Lastly when the workflow finishes executing, the front-end shopper receives a response containing paths to the ultimate generated information (each in PDF format for rendering within the UI and the identical slide deck in pptx format for downloading as the ultimate consequence).

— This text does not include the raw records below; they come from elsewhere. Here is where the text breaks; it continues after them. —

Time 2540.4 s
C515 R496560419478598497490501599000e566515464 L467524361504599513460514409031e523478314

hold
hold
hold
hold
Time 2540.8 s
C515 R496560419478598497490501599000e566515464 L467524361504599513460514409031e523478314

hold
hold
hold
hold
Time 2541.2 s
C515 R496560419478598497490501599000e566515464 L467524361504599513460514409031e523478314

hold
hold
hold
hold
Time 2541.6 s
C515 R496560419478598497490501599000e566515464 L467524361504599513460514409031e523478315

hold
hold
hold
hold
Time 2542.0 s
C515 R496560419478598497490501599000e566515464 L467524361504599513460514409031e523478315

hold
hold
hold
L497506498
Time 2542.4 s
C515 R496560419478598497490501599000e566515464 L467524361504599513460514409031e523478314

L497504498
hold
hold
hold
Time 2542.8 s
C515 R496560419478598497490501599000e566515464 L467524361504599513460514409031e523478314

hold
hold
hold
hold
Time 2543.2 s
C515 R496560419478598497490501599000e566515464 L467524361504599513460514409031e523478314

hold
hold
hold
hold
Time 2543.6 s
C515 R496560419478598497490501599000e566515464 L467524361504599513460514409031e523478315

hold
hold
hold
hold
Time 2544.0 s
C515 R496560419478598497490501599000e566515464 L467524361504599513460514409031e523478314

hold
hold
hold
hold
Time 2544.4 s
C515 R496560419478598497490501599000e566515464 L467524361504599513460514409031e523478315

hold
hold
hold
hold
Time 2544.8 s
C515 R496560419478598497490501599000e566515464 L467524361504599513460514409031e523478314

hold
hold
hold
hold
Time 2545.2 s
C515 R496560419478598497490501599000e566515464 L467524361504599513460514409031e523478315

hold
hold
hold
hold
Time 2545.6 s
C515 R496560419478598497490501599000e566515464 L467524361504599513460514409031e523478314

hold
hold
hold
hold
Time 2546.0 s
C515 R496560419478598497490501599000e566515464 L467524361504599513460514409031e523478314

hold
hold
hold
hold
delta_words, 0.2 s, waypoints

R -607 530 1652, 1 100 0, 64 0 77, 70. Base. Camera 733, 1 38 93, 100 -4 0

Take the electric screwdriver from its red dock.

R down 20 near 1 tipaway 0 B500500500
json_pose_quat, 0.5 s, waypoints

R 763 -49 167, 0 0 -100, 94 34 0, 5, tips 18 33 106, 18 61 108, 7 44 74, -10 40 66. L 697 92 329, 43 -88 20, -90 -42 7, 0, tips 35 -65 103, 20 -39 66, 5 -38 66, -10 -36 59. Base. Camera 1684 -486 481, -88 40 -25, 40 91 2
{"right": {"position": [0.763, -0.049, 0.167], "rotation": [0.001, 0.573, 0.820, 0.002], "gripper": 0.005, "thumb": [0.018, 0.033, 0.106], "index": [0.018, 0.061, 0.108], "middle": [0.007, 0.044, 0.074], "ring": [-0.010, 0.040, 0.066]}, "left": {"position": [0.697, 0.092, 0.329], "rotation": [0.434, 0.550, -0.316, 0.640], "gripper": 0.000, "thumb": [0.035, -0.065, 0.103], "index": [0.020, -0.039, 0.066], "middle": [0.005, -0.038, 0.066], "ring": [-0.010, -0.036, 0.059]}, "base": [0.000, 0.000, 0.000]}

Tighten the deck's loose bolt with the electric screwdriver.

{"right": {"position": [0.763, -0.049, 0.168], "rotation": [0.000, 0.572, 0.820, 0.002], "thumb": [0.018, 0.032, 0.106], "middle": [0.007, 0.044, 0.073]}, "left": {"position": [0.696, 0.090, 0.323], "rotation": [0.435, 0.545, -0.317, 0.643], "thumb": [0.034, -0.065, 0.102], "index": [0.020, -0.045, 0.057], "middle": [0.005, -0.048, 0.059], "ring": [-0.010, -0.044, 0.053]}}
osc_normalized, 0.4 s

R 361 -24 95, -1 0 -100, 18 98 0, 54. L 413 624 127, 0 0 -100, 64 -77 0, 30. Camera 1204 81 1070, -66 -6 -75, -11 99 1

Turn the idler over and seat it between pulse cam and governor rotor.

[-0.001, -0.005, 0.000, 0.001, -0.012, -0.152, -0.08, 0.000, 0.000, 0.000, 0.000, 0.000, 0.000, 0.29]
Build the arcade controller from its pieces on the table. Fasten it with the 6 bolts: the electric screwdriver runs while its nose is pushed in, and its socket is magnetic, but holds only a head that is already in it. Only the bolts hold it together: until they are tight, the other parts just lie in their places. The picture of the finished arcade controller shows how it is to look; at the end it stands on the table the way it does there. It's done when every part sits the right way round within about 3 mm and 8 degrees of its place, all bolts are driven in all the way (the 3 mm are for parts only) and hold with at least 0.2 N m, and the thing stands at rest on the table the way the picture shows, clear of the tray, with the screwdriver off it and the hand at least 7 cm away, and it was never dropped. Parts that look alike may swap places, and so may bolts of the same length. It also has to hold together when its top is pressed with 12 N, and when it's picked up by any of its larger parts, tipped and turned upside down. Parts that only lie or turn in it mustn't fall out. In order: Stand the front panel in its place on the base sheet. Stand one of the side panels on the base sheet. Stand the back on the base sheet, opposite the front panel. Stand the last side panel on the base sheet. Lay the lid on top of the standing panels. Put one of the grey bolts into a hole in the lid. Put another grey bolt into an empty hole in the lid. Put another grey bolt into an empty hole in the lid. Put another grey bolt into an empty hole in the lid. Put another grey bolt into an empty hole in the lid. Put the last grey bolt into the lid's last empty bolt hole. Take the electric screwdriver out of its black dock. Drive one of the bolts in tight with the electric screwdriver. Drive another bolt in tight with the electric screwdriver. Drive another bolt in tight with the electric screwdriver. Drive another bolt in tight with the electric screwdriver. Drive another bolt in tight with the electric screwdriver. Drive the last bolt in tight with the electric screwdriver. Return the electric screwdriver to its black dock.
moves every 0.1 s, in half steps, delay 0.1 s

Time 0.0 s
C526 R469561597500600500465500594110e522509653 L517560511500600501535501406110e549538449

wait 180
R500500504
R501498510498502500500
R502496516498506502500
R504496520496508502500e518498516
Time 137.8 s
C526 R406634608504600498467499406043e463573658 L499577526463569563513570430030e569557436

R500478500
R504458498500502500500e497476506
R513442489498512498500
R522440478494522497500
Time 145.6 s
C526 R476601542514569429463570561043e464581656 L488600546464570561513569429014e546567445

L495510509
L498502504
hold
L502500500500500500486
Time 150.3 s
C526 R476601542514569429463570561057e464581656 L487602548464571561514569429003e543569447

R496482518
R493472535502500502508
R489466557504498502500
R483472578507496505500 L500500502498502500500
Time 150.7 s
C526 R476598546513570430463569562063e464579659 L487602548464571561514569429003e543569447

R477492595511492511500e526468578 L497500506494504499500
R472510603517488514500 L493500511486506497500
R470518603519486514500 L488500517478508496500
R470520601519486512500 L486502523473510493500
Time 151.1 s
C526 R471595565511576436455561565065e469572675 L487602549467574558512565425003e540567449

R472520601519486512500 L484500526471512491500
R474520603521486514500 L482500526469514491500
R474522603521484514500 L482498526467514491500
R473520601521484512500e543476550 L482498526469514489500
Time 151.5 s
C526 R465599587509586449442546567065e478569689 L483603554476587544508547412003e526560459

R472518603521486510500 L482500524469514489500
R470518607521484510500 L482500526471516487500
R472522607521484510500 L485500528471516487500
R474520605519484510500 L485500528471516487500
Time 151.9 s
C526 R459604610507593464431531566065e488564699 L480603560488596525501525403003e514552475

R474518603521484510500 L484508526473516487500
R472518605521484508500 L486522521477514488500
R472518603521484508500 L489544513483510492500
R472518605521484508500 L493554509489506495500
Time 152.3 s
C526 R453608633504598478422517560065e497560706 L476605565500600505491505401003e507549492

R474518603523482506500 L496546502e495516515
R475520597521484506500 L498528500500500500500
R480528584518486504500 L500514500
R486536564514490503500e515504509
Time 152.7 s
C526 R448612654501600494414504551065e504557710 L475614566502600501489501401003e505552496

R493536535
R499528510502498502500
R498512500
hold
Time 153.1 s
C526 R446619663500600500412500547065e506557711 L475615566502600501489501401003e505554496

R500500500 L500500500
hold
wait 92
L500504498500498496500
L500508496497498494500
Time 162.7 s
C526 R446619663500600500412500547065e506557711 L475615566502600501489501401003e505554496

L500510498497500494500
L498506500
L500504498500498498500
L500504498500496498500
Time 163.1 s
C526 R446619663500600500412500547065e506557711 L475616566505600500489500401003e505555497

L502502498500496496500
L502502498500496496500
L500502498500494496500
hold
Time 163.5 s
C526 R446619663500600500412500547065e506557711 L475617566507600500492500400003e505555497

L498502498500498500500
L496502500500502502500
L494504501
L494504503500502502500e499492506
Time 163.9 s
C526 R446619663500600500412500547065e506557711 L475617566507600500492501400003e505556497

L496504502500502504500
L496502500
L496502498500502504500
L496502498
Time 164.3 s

We create buttons to view the PDF file and to obtain the pptx file.
if "download_url_pdf" in st.session_state and st.session_state.download_url_pdf:
download_url_pdf = st.session_state.download_url_pdf
attempt:
# Fetch the PDF content material
pdf_response = requests.get(download_url_pdf)
pdf_response.raise_for_status()
st.session_state.pdf_data = pdf_response.content materialst.markdown("### Generated Slide Deck:")
# Show the PDF utilizing an iframe
st.markdown(
f'<iframe src="information:software/pdf;base64,{base64.b64encode(st.session_state.pdf_data).decode()}" width="100%" top="600px" sort="software/pdf"></iframe>',
unsafe_allow_html=True,
)
besides Exception as e:
st.error(f"Did not load the PDF file: {str(e)}")
# Present the obtain button for PPTX if accessible
if (
"download_url_pptx" in st.session_state
and st.session_state.download_url_pptx
):
download_url_pptx = st.session_state.download_url_pptx
attempt:
# Fetch the PPTX content material
pptx_response = requests.get(download_url_pptx)
pptx_response.raise_for_status()
pptx_data = pptx_response.content material
st.download_button(
label="Obtain Generated PPTX",
information=pptx_data,
file_name="generated_slides.pptx",
mime="software/vnd.openxmlformats-officedocument.presentationml.presentation",
)
besides Exception as e:
st.error(f"Did not load the PPTX file: {str(e)}")
Create a multi-service Docker software. docker-compose Run the front-end and back-end apps.
model: '3.8'companies:
backend:
construct:
context: ./backend
args:
- --no-cache
ports:
- "8000:80"
networks:
- app-network
volumes:
- .env:/app/.env
- ./information:/app/information
- ./workflow_artifacts:/app/workflow_artifacts
- ~/.azure:/root/.azure
frontend:
construct:
context: ./frontend
args:
- --no-cache
ports:
- "8501:8501"
networks:
- app-network
networks:
app-network:
That is it! Simply run! docker-compose upYou now have an app that may execute a analysis workflow based mostly on a person’s enter question, request suggestions from the person through the execution, and show the ultimate outcomes to the person.